Before touching the real data, append a record describing the intended change to a sequential log and flush that log to stable storage. The defining rule is in the name: the log record must reach disk before the data page it describes is allowed to be considered durable. Because the log is append-only it's sequential, so the fsync that makes a commit durable is fast. The actual data pages can be written lazily afterward, or reconstructed from the log if a crash beats them to disk.

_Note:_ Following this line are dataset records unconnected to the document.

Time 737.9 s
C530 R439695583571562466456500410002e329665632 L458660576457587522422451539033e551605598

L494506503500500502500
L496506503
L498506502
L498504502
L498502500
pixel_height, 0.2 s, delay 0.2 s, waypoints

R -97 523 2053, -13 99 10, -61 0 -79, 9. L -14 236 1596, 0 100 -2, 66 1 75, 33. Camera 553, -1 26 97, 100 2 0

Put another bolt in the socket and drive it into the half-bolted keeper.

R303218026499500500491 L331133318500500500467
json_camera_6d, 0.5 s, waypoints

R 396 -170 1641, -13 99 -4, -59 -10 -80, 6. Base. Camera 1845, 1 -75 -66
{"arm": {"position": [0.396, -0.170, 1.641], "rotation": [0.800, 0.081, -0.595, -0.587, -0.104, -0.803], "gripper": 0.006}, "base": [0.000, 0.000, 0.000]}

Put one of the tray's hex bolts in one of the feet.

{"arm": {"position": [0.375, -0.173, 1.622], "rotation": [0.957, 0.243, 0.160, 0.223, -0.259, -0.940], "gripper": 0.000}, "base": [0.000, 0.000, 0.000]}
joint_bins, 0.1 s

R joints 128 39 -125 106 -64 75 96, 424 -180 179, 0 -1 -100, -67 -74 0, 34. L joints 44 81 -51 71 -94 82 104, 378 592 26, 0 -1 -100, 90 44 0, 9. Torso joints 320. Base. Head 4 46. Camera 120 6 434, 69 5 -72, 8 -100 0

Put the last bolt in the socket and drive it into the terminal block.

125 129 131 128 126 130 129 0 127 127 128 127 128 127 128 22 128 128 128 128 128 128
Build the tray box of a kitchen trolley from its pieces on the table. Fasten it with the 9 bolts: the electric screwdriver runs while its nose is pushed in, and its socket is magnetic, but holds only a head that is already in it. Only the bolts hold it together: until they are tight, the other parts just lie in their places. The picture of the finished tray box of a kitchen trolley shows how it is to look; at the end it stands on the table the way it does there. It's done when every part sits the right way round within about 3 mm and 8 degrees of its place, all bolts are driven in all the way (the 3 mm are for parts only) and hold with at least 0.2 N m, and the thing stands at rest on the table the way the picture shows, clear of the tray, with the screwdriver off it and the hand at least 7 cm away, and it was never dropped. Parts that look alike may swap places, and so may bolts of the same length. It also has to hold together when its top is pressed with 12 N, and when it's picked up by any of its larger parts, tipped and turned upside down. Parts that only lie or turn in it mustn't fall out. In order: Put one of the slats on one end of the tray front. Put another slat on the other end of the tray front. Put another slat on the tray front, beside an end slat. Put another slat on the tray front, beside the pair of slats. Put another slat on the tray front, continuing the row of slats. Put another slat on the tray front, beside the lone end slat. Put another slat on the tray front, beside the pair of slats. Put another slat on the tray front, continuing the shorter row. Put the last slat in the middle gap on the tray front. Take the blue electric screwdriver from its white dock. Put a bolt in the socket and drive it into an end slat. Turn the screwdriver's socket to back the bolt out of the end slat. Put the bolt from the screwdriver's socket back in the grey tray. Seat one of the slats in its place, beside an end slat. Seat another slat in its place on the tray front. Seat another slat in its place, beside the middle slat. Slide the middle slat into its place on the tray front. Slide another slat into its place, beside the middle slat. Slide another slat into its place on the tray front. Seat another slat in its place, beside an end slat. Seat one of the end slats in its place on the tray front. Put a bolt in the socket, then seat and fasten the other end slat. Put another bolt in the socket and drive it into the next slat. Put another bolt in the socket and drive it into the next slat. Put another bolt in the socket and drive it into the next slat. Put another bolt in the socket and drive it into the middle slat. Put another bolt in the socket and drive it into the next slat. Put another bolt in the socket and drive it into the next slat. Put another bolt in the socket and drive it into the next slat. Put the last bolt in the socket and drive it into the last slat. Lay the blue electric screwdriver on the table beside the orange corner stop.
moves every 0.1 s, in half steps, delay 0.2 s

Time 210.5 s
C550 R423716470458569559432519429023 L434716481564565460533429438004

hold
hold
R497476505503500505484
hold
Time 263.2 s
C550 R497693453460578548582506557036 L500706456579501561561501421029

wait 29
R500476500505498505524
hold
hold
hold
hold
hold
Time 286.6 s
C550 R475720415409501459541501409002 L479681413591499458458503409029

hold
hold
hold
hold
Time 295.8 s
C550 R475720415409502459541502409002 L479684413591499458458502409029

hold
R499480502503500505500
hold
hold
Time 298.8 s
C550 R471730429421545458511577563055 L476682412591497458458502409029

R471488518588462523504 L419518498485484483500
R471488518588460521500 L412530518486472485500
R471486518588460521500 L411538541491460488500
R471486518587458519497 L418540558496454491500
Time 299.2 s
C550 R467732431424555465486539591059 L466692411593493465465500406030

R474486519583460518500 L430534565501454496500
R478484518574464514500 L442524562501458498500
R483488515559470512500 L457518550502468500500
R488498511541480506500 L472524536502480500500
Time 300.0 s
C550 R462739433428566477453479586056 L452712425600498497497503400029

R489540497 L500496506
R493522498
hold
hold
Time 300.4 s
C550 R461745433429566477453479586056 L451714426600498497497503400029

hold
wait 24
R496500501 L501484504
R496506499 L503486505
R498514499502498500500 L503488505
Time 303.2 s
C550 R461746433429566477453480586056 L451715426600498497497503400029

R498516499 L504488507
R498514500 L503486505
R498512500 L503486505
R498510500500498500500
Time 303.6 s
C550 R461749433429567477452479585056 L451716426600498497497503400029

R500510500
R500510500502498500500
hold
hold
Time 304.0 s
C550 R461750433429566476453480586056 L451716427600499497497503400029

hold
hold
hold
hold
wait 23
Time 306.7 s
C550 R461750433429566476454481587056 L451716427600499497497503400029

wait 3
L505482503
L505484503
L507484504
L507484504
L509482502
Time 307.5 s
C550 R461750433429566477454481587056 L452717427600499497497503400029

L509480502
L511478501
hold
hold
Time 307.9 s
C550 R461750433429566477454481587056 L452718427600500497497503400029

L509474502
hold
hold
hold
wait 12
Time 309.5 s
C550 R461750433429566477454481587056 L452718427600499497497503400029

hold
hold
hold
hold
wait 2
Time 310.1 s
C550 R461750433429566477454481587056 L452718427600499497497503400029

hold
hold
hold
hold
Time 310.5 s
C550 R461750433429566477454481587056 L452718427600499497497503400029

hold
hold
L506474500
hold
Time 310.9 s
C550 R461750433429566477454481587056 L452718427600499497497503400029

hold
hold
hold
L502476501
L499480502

After a crash, recovery scans the log and replays it: redo committed changes that hadn't yet reached the data files, and undo changes from transactions that never committed. The canonical algorithm is ARIES, which tags every record with a monotonic log sequence number (LSN), takes periodic checkpoints so recovery needn't start from the beginning of time, and recycles log space once a checkpoint covers it. A useful side effect: since the log is a complete, ordered description of every change, shipping it to another machine reproduces the same state, which is how most replication and change-data-capture is built.

Tradeoffs

PropertyEffect
Write amplificationData is written twice, once to the log and later to its data page
Commit latencyDominated by fsync; group commit batches many transactions into one flush to amortize it
Durability knobYou can relax the commit fsync (async commit) to trade a window of data loss for lower latency
Sequential I/OThe log is append-only, which suits both spinning disks and SSDs and avoids seek-bound random writes
Recovery timeBounded by the checkpoint interval: frequent checkpoints shorten recovery but raise steady-state I/O
Log retentionThe log must be kept until a checkpoint covers it; lagging checkpoints let it grow
ContentionA single shared log can become a concurrency bottleneck under heavy write load

Implementations

Minimal pseudocode

def write(txn, change):
rec = LogRecord(lsn=next_lsn(), txn=txn.id, change=change)
log.append(rec) # sequential, in memory buffer
apply_to_page_cache(change) # data page dirtied, not yet flushed
return rec.lsn
def commit(txn):
log.append(LogRecord(lsn=next_lsn(), txn=txn.id, type=COMMIT))
log.fsync() # the durability point
# data pages flush lazily later, or get replayed on recovery
def recover():
last_ckpt = find_last_checkpoint()
committed = set()
for rec in log.scan_from(last_ckpt): # redo pass
if rec.type == COMMIT:
committed.add(rec.txn)
elif rec.lsn > page_lsn(rec.change.page):
redo(rec.change) # change hadn't reached the page
for txn in in_progress_but_not(committed): # undo pass
rollback(txn)

PostgreSQL WAL

Every modification emits a WAL record with an LSN, written into 16 MB segment files under pg_wal/. A commit forces the WAL up to its LSN to flush, governed by synchronous_commit; checkpoints flush dirty shared-buffer pages so the redo start point advances. The same WAL stream feeds streaming replication and point-in-time recovery (archived WAL replayed on top of a base backup), and full_page_writes defends against torn pages by logging a full image of a page the first time it's touched after a checkpoint. Docs: https://www.postgresql.org/docs/current/wal-intro.html.

MySQL / InnoDB redo log

A fixed-size set of redo log files used circularly, recording physical page changes ahead of the pages themselves. innodb_flush_log_at_trx_commit selects the durability/latency point (1 flushes on every commit, 0 and 2 relax it). Recovery is ARIES-style, pairing the redo log with InnoDB's undo log for rollback and a doublewrite buffer to handle torn writes during page flushes. Docs: https://dev.mysql.com/doc/refman/en/innodb-redo-log.html.

etcd Raft log

Here the WAL is a consensus log rather than a local recovery aid (though it serves both). Each entry is a proposed state-machine command; a node appends it and fsyncs it before acknowledging, and an entry is only committed once a quorum of nodes has it durably. The ordered log defines a single agreed sequence of operations, which etcd's MVCC key-value store then applies in order. The same log lets a lagging or rejoining follower catch up by replaying entries. Source: https://github.com/etcd-io/raft.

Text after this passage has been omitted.